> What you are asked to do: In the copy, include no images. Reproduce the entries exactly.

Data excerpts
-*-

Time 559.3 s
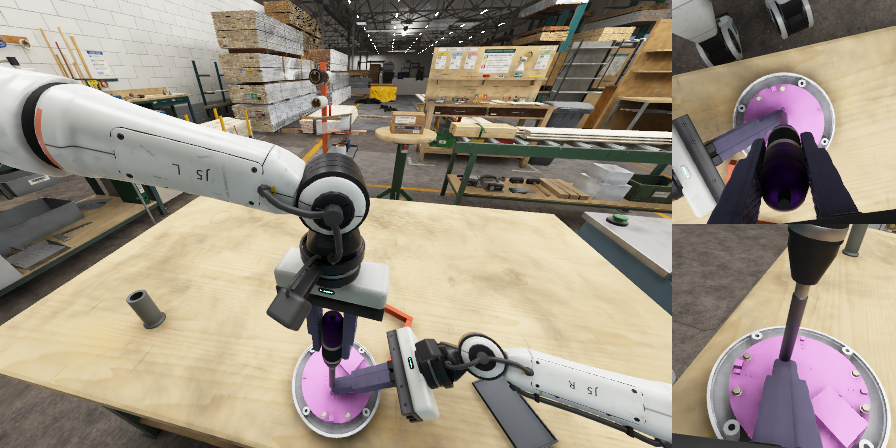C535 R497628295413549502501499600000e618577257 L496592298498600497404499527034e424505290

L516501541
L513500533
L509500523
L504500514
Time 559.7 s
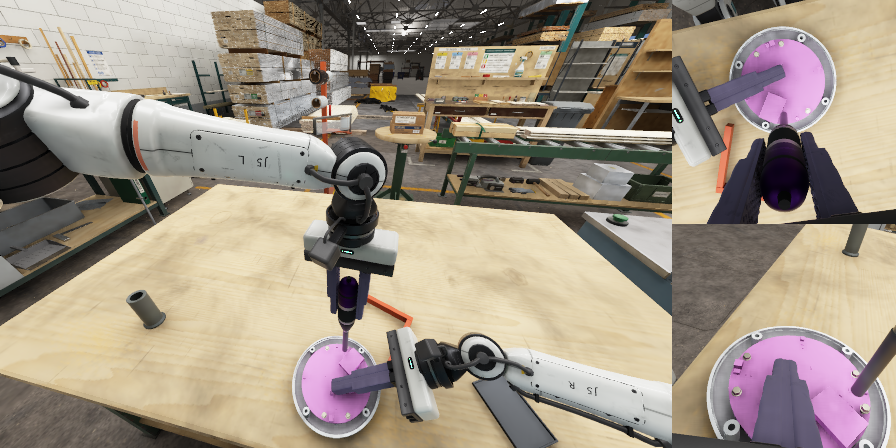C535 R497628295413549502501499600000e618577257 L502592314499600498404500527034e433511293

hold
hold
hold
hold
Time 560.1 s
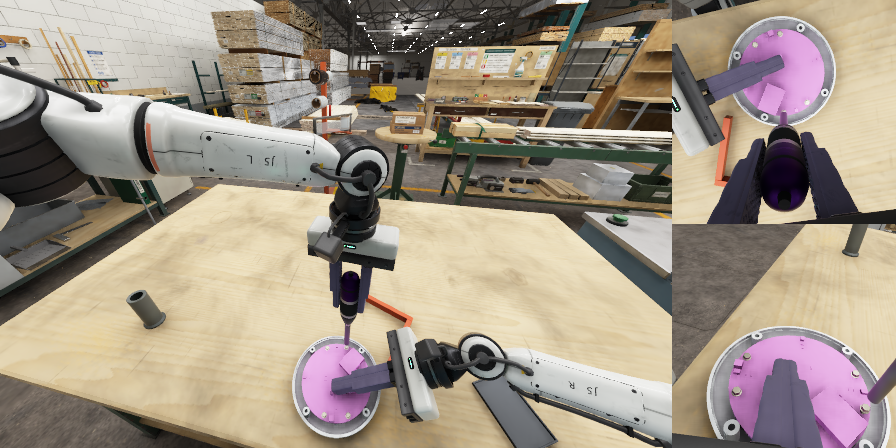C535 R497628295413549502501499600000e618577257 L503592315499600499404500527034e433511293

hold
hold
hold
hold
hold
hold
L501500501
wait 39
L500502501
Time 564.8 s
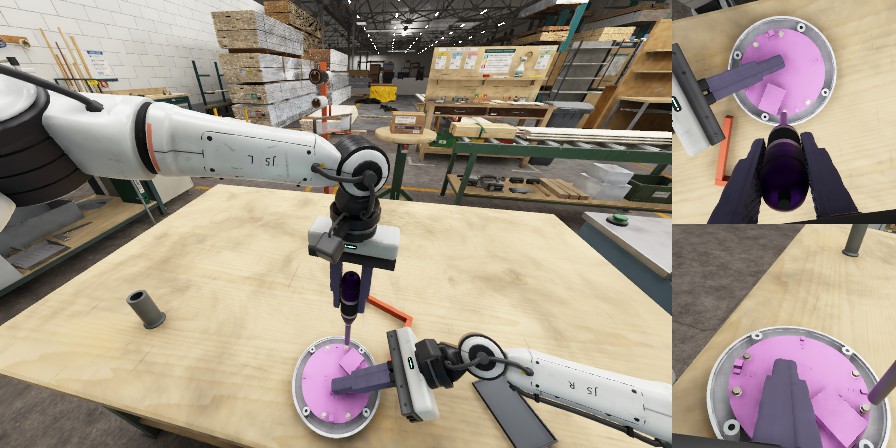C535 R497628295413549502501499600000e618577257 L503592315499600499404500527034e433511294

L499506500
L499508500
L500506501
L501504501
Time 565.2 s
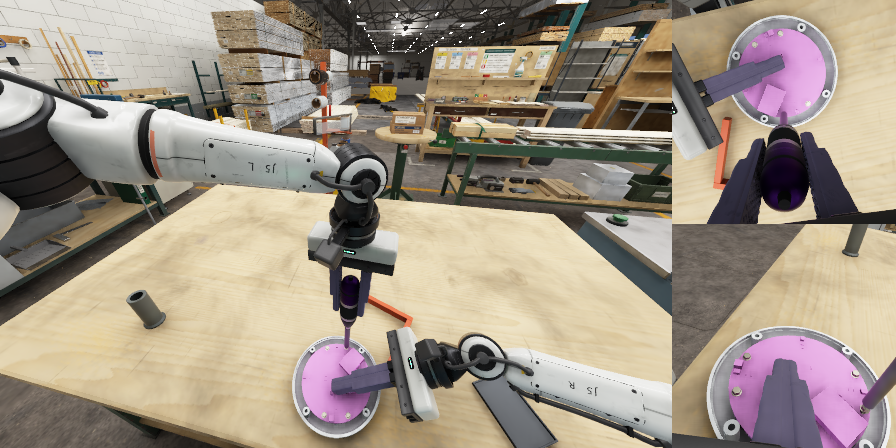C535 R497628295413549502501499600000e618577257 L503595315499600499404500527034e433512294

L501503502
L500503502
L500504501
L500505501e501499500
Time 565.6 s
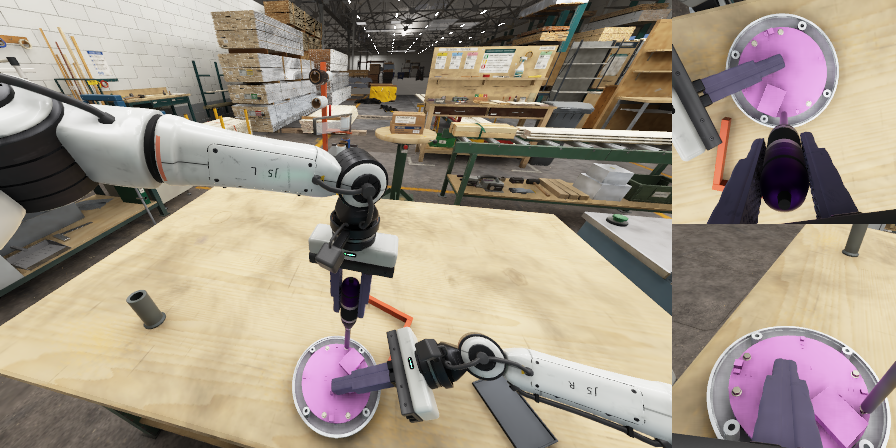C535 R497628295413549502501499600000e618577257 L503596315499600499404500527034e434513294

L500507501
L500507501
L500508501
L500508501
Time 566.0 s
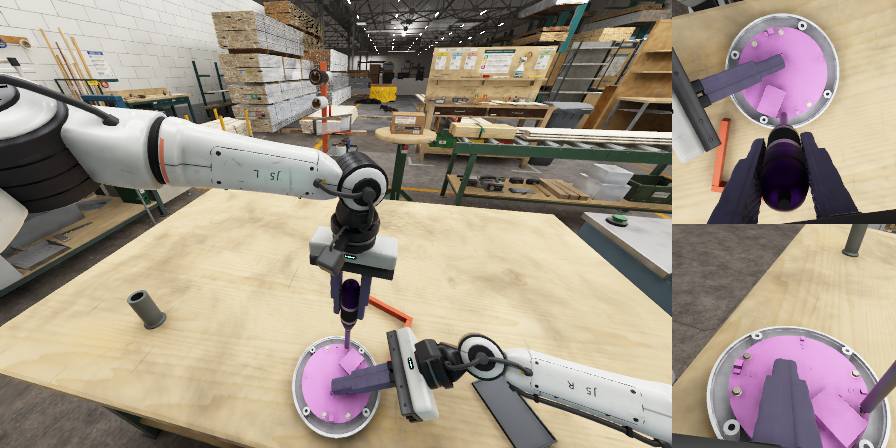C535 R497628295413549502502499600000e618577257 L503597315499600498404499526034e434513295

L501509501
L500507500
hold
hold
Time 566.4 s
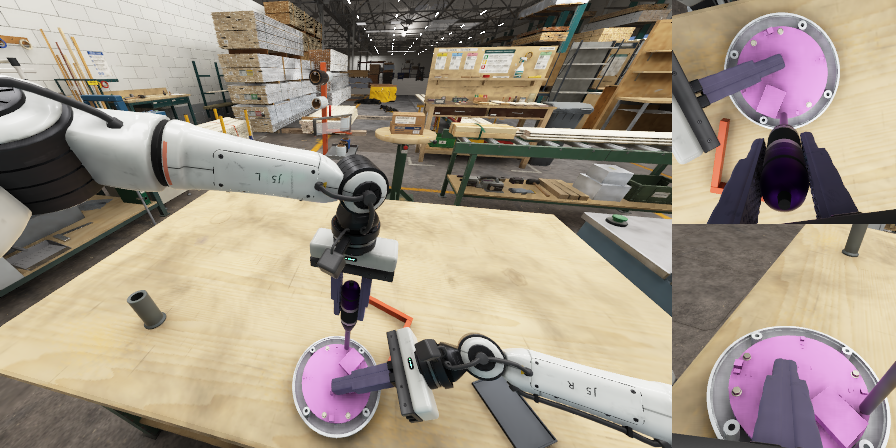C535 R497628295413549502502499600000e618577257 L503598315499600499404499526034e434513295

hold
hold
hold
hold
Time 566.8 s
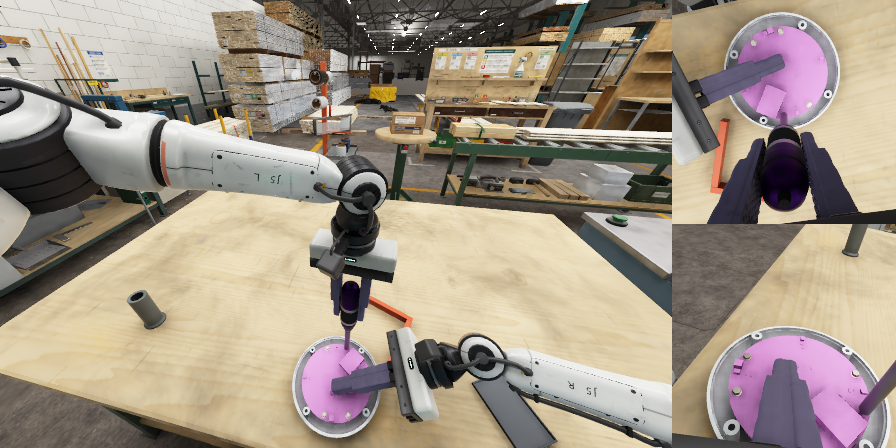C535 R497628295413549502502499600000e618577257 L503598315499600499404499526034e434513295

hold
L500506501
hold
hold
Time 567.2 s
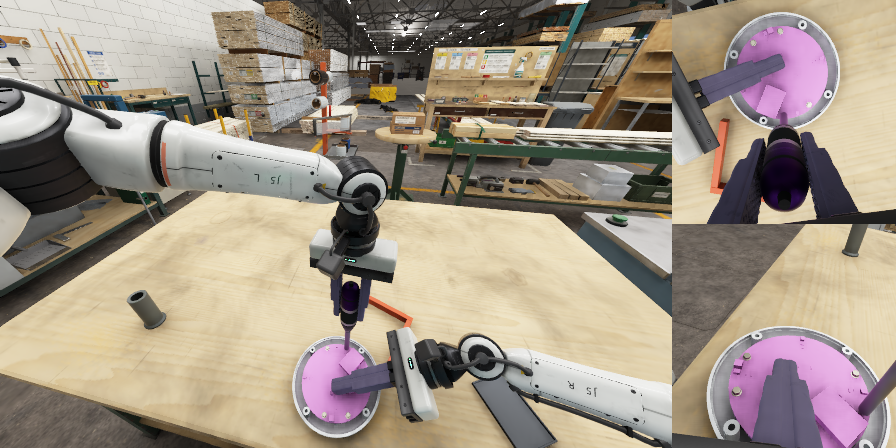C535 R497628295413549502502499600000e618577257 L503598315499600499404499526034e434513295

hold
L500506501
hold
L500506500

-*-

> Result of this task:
Time 559.3 s
C535 R497628295413549502501499600000e618577257 L496592298498600497404499527034e424505290

L516501541
L513500533
L509500523
L504500514
Time 559.7 s
C535 R497628295413549502501499600000e618577257 L502592314499600498404500527034e433511293

hold
hold
hold
hold
Time 560.1 s
C535 R497628295413549502501499600000e618577257 L503592315499600499404500527034e433511293

hold
hold
hold
hold
hold
hold
L501500501
wait 39
L500502501
Time 564.8 s
C535 R497628295413549502501499600000e618577257 L503592315499600499404500527034e433511294

L499506500
L499508500
L500506501
L501504501
Time 565.2 s
C535 R497628295413549502501499600000e618577257 L503595315499600499404500527034e433512294

L501503502
L500503502
L500504501
L500505501e501499500
Time 565.6 s
C535 R497628295413549502501499600000e618577257 L503596315499600499404500527034e434513294

L500507501
L500507501
L500508501
L500508501
Time 566.0 s
C535 R497628295413549502502499600000e618577257 L503597315499600498404499526034e434513295

L501509501
L500507500
hold
hold
Time 566.4 s
C535 R497628295413549502502499600000e618577257 L503598315499600499404499526034e434513295

hold
hold
hold
hold
Time 566.8 s
C535 R497628295413549502502499600000e618577257 L503598315499600499404499526034e434513295

hold
L500506501
hold
hold
Time 567.2 s
C535 R497628295413549502502499600000e618577257 L503598315499600499404499526034e434513295

hold
L500506501
hold
L500506500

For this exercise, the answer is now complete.